Liputan6.com, Jakarta - Komisi Pemberantasan Korupsi (KPK) hari ini menjadwalkan pemeriksaan terhadap Sjamsul Nursalim dan Itjah Nursalim. Namun, hingga kini, keduanya belum datang memenuhi panggilan penyidik KPK.
Kendati begitu, Juru Bicara KPK Febri Diansyah mengatakan, penyidik akan tetap melihat itikad baik dari kedua pasutri itu, untuk datang memenuhi panggilan. Sebab, keterangan dia sangat diperlukan dalam kasus mega skandal ini.
"Hari ini penyidik mengagendakan pemeriksaan terhadap saksi Sjamsul Nursalim dan Itjih Nursalim untuk tersangka SAT (Syafruddin Arsyad Temenggung). Kita akan melihat itikad baik dan sikap kooperatif dari saksi untuk memenuhi panggilan hukum oleh KPK," tutur dia saat dikonfirmasi di Jakarta, Senin (29/5/2017).
Advertisement
Febri mengatakan, kehadiran Sjamsul Nursalim dan istrinya itu diperlukan untuk menyampaikan klarifikasi, data, ataupun informasi terkait kasus surat keterangan lunas (SKL) BLBI. Termasuk jika dikatakan semua kewajiban sebenarnya sudah dilunasi.
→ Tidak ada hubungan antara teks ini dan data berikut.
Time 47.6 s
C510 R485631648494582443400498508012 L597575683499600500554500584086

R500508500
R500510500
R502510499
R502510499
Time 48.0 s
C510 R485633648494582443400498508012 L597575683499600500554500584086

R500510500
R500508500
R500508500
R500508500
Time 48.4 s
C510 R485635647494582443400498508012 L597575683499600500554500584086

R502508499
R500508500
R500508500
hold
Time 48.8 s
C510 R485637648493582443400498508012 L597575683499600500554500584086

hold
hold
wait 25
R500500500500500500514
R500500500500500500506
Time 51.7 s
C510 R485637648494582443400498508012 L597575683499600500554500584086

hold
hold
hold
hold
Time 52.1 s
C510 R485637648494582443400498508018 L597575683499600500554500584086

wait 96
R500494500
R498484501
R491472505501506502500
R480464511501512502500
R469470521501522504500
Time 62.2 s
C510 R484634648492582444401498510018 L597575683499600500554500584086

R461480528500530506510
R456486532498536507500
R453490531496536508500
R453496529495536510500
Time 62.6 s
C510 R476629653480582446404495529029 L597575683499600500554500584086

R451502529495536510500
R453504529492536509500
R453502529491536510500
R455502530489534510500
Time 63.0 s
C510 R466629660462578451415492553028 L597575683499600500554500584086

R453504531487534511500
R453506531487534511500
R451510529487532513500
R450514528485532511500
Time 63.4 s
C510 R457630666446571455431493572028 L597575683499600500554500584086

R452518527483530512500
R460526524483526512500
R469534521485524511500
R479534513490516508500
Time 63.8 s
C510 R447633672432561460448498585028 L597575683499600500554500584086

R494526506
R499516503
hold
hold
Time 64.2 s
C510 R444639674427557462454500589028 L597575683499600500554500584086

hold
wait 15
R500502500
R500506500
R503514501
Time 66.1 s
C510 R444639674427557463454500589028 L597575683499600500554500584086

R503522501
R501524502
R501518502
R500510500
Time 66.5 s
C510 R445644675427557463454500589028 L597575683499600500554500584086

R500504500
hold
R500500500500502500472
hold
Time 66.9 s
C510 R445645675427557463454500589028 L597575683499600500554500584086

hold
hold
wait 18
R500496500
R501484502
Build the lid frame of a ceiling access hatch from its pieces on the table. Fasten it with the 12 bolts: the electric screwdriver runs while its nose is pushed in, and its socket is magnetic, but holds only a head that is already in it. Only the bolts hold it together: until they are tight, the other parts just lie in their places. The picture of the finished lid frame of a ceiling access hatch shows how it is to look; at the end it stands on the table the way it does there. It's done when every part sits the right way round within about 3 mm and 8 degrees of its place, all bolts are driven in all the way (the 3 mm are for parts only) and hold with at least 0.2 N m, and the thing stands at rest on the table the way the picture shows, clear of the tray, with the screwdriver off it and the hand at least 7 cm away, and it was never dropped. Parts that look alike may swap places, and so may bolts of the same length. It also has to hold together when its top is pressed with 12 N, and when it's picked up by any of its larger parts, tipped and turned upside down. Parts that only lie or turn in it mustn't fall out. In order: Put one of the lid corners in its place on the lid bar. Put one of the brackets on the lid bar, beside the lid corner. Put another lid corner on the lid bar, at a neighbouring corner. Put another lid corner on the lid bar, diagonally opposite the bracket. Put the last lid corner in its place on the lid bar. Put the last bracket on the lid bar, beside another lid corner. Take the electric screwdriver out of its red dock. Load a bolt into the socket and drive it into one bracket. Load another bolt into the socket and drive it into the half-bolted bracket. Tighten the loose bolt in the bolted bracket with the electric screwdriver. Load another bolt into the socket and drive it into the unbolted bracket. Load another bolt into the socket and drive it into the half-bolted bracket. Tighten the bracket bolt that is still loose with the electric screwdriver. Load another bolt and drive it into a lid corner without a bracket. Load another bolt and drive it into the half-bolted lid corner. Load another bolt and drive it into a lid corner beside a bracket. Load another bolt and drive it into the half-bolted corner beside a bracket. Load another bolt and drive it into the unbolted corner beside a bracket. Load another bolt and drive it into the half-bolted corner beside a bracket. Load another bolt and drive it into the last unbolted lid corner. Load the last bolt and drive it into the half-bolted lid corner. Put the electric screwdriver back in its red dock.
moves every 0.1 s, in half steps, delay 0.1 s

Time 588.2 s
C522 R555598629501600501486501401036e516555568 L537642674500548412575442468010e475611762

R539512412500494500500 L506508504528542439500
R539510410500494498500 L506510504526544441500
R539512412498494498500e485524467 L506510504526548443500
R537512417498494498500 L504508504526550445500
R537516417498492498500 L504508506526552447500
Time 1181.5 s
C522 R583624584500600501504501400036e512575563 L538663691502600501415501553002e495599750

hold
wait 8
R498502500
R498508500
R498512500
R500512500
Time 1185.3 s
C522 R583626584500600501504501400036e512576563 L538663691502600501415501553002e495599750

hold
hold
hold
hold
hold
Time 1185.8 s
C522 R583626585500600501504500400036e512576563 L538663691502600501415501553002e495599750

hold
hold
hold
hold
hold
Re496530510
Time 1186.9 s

Terkait Sjamsul yang kini berada di Singapura, ia menuturkan, KPK akan bekerja sama dengan Interpol. Terkahir, Sjamsul Nursalim mengaku sakit dan berobat ke negeri singa tersebut.
"Dalam melakukan panggilan, KPK bekerja sama dengan CPIB untuk menyampaikan surat panggilan ke alamat saksi di Singapura," ungkap dia.
Sedangkan, untuk saksi Farid Harianto sudah datang dan sedang menjalankan pemeriksaan.
Sjamsul Nursalim merupakan pemegang saham Bank Dagang Negara Indonesia (BDNI) dan Itjah Nursalim adalah istri dari Sjamsul.
Akibat penerbitan SKL terhadap Sjamsul selaku pemilik saham BDNI ini, negara diduga merugi hingga Rp 3,7 triliun.
SKL untuk BDNI diterbitkan Syafruddin Arsyad Temenggung selaku Kepala BPPN. Syafruddin Temenggung menjabat sebagai Kepala BPPN sejak April 2002.
Pada Mei 2002, dia mengusulkan kepada Komite Kebijakan Sektor Keuangan (KKSK) untuk mengubah proses litigasi terhadap kewajiban obligor menjadi restrukturisasi atas kewajiban penyerahan aset oleh obligor BDNI kepada BPPN sebesar Rp 4,8 triliun.
Hasil dari restrukturisasi tersebut, Rp 1,1 triliun dibebankan kepada petani tambak yang merupakan kreditor BDNI. Sedangkan sisanya Rp 3,7 triliun, BDNI tetap harus dibayarkan.
Dalam kasus ini, KPK baru menetapkan Syafruddin sebagai tersangka.
Syafruddin disangkakan KPK melanggar Pasal 2 ayat 1 atau Pasal 3 Undang-Undang Nomor 31 Tahun 1999 sebagaimana telah diubah dalam Undang-Undang Nomor 20 Tahun 2001 tentang Pemberantasan Tindak Pidana Korupsi juncto Pasal 55 ayat 1 ke-1 KUHP.